Wei also skimmed through tools anybody can use for data viz and news apps, such as Many Eyes, CartoDB, Raphaël and D3, which are also featured on Poynter’s NewsU Digital Tools Catalog, funded by the Knight Foundation. Many of the tools require no coding. But they’re often the “gateway drug” to infecting beginners with a desire to learn to code.
Overall, I really enjoyed the course. The biggest thing that bugged me was the course’s platform because it was difficult to navigate between lessons and forums. The interface was very frustrating, especially when I couldn’t find out how to even get into the course until I spotted a slim right side bar where all the course’s links reside. A button to navigate to the next lesson would have been helpful. But design aside, the content is really sound and will give anyone from veterans to newbies a clear look at the current landscape of data journalism.
The reality is, we’ve got more data than we know what to do with. Journalists have long known that data represent an unmined field of rich stories. In the last decade, our computing power has exploded alongside Web technologies, empowering us to inform, delight and provoke news consumers in their Web browsers.
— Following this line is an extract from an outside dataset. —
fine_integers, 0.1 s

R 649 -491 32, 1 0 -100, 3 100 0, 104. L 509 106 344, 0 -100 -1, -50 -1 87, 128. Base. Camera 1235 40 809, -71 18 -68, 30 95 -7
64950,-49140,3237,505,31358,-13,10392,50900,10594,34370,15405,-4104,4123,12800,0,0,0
Big data looks like it’s going to get even bigger with new possibilities on mobile. It’s worth checking out this course to decide early on what opportunities you can create for yourself.
As journalists and citizens, “we have the responsibility to understand how our society is transforming in this digital age,” Weiss, lead instructor for the course and host of week one, told me in an email. “We should not treat data journalism as a special part of journalism but the future of journalism.”